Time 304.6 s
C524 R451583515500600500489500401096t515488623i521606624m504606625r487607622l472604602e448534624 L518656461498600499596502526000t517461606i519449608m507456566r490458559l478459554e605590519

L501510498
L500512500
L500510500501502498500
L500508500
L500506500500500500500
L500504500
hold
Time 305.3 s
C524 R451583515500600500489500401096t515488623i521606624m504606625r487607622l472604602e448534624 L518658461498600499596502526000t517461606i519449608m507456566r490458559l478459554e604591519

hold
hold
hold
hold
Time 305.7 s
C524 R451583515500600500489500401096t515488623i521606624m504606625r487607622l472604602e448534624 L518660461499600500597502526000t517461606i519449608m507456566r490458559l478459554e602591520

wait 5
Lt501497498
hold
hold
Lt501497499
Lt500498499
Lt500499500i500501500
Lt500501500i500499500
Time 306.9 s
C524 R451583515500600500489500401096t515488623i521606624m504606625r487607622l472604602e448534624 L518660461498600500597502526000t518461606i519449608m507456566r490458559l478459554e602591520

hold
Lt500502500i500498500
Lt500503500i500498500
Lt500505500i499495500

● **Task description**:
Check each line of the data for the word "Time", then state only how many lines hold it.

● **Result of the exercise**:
4